Why did the author of the docs use Self here, instead of mentioning Point by name? Is there a technical difference, or is it purely for style points?


Solution

  • There are two main reasons:

    • flexibility. If you decide to change the name of your type, it's one less place to update.
    • conciseness. Self is shorter than MyType or SomeOtherType and especially ThisTypeWithGenerics<'a, 'b, A, String>.
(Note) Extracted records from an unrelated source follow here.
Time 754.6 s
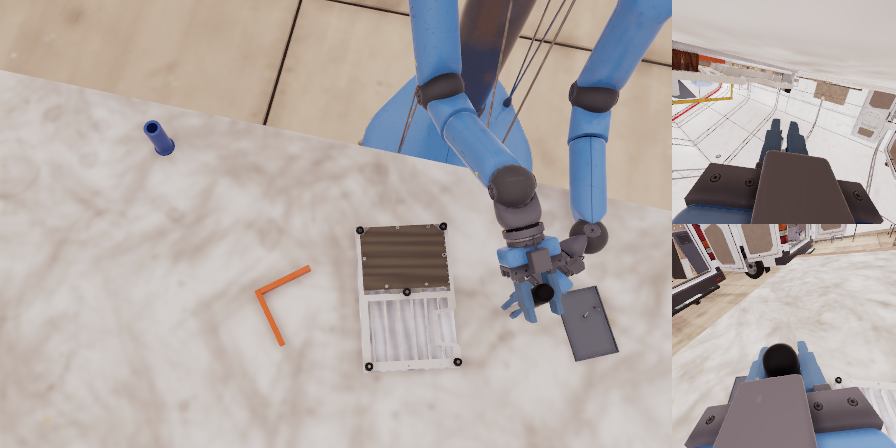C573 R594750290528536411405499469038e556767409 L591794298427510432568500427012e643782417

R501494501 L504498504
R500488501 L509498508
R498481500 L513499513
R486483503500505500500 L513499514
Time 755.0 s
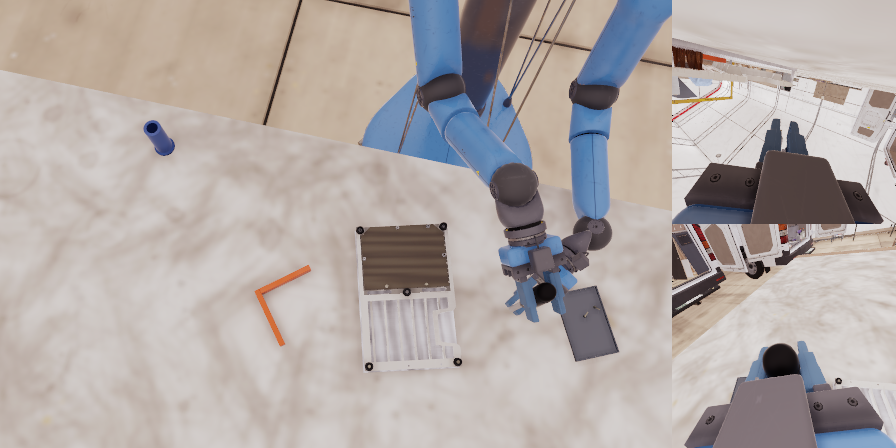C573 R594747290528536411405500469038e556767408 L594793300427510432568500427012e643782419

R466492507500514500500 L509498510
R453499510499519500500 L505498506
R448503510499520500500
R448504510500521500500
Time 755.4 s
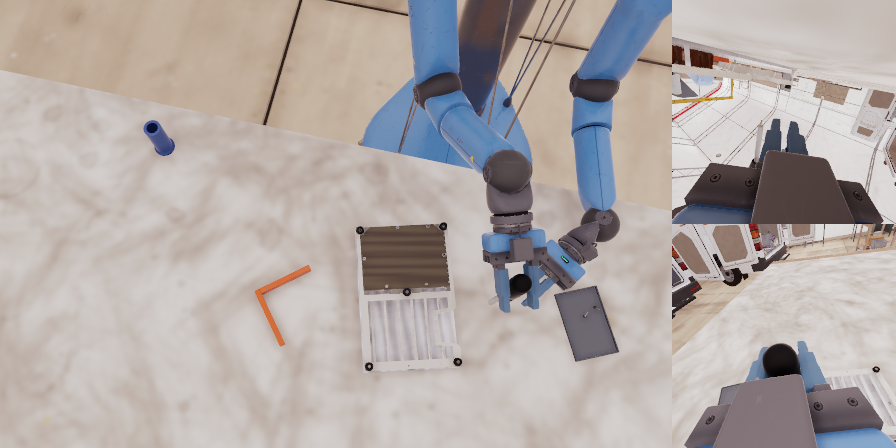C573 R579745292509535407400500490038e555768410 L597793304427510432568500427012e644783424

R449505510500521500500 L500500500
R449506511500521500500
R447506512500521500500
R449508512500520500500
    Is there a technical difference

    Yes and no, depending on how you look at it. Self is the type that has been "completely filled in" with regards to generics. This is relevant in cases like this:

    struct Container<T>(T);
    
    impl<T> Container<T> {
        fn replace<U>(self, new: U) -> Self {
            Container(new)
        }
    }
    
    error[E0308]: mismatched types
     --> src/lib.rs:5:19
      |
    3 | impl<T> Container<T> {
      |      - expected type parameter
    4 |     fn replace<U>(self, new: U) -> Self {
      |                - found type parameter
    5 |         Container(new)
      |                   ^^^ expected type parameter `T`, found type parameter `U`
      |
      = note: expected type parameter `T`
                 found type parameter `U`
      = note: a type parameter was expected, but a different one was found; you might be missing a type parameter or trait bound
      = note: for more information, visit https://doc.rust-lang.org/book/ch10-02-traits.html#traits-as-parameters
    

    Self is the complete type Container<T>, not the type constructor Container. This can cause hard-to-understand errors.